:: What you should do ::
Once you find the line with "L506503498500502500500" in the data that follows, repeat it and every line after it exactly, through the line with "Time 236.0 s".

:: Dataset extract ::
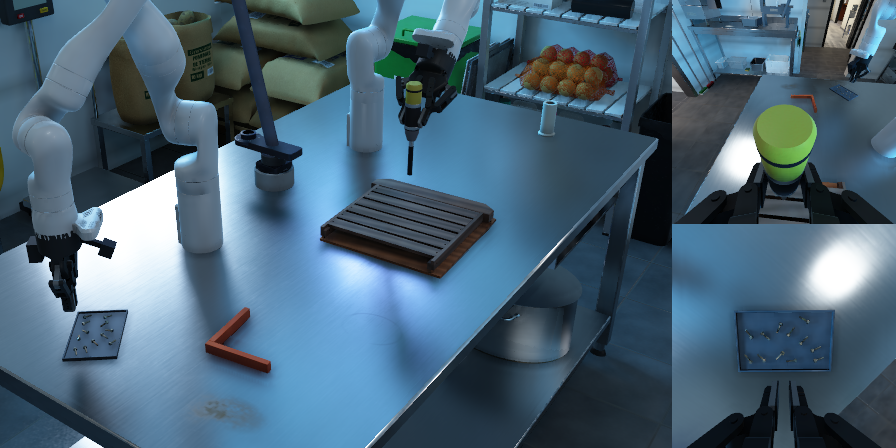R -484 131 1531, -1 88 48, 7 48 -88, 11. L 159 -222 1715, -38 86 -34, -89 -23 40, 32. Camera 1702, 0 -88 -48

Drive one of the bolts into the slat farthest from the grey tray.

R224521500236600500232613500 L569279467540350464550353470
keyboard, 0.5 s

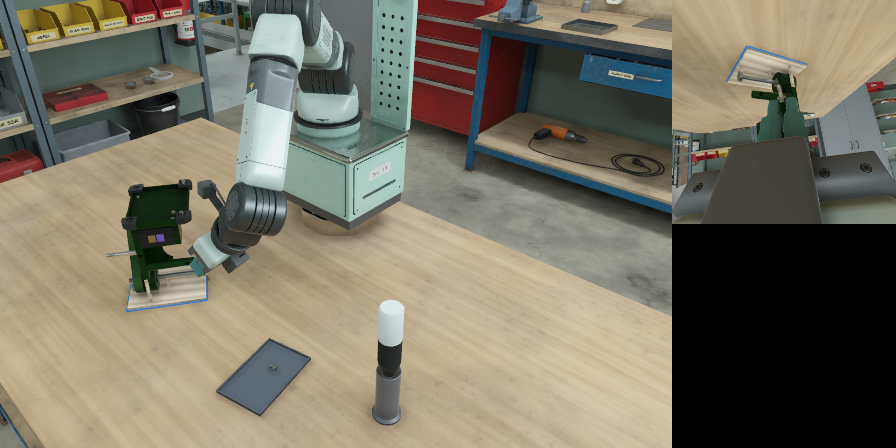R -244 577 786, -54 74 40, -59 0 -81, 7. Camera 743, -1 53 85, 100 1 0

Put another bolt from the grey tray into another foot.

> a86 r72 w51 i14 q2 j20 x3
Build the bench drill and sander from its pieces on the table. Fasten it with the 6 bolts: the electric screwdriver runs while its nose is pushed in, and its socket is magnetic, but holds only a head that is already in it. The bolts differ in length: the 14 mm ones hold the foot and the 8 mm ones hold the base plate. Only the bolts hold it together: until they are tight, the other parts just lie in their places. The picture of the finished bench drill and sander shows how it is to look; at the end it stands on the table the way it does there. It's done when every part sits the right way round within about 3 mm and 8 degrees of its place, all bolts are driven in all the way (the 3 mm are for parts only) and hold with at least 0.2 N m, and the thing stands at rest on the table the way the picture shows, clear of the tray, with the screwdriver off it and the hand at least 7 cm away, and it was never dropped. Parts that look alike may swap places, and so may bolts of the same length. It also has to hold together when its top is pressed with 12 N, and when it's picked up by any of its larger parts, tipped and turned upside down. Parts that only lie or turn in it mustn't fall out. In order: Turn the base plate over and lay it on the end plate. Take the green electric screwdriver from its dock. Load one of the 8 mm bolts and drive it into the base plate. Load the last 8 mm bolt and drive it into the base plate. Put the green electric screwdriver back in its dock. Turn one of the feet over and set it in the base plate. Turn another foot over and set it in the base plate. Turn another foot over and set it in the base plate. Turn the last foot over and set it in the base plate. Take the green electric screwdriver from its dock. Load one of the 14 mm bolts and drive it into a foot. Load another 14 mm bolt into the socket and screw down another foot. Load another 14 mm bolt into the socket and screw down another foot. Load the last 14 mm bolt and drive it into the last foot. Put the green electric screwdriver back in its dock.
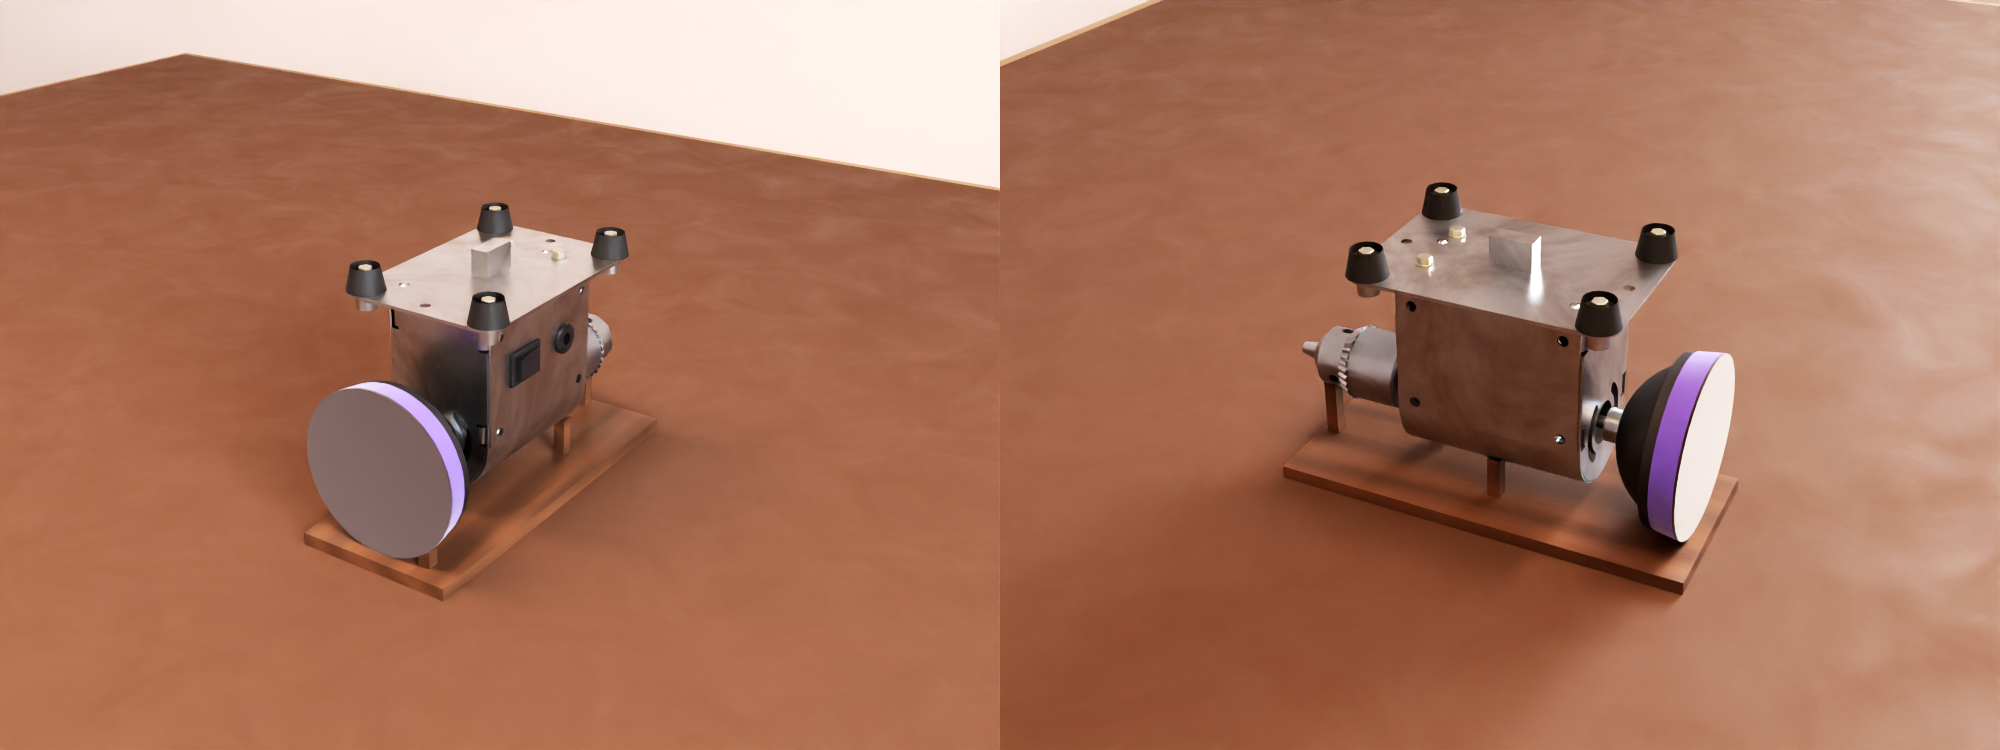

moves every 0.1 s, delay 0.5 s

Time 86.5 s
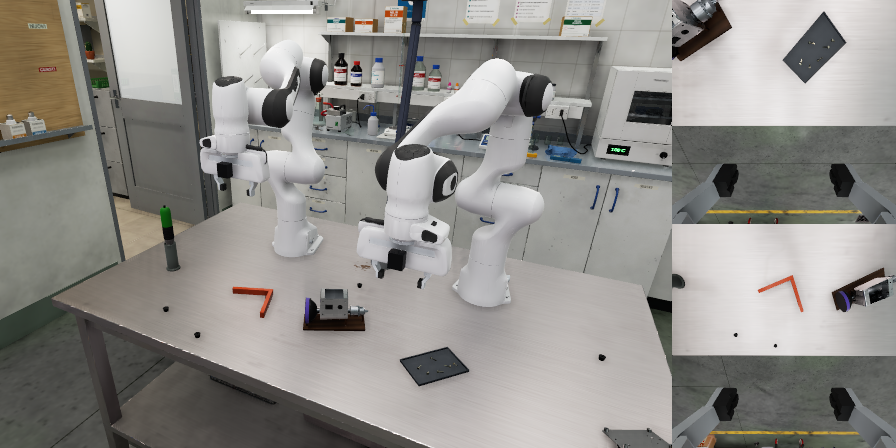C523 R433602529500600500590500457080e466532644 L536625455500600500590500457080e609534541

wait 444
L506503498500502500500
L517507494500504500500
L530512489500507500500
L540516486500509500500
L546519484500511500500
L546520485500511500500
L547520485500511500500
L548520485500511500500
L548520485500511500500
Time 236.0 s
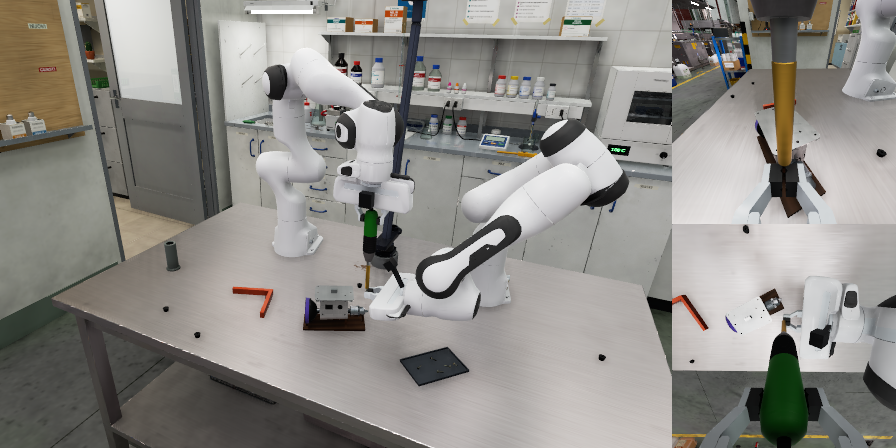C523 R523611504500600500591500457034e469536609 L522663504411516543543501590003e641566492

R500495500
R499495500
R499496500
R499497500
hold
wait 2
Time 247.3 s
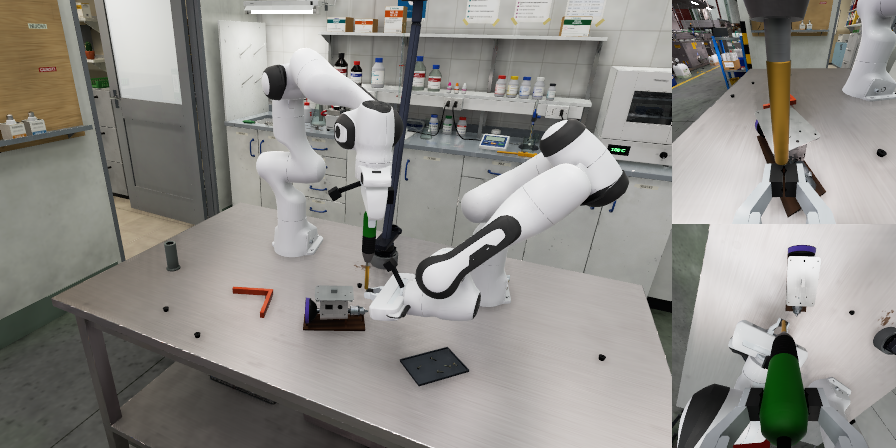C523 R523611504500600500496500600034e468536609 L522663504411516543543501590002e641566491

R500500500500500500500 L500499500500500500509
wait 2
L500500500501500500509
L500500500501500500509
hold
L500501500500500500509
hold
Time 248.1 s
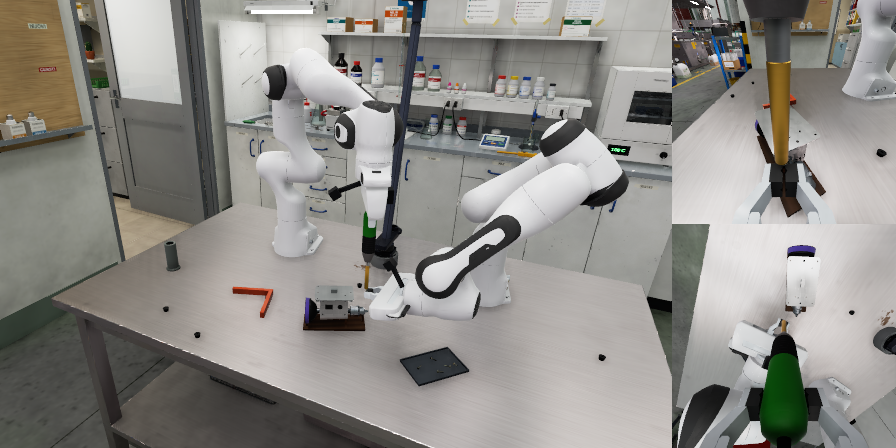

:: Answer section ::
L506503498500502500500
L517507494500504500500
L530512489500507500500
L540516486500509500500
L546519484500511500500
L546520485500511500500
L547520485500511500500
L548520485500511500500
L548520485500511500500
Time 236.0 s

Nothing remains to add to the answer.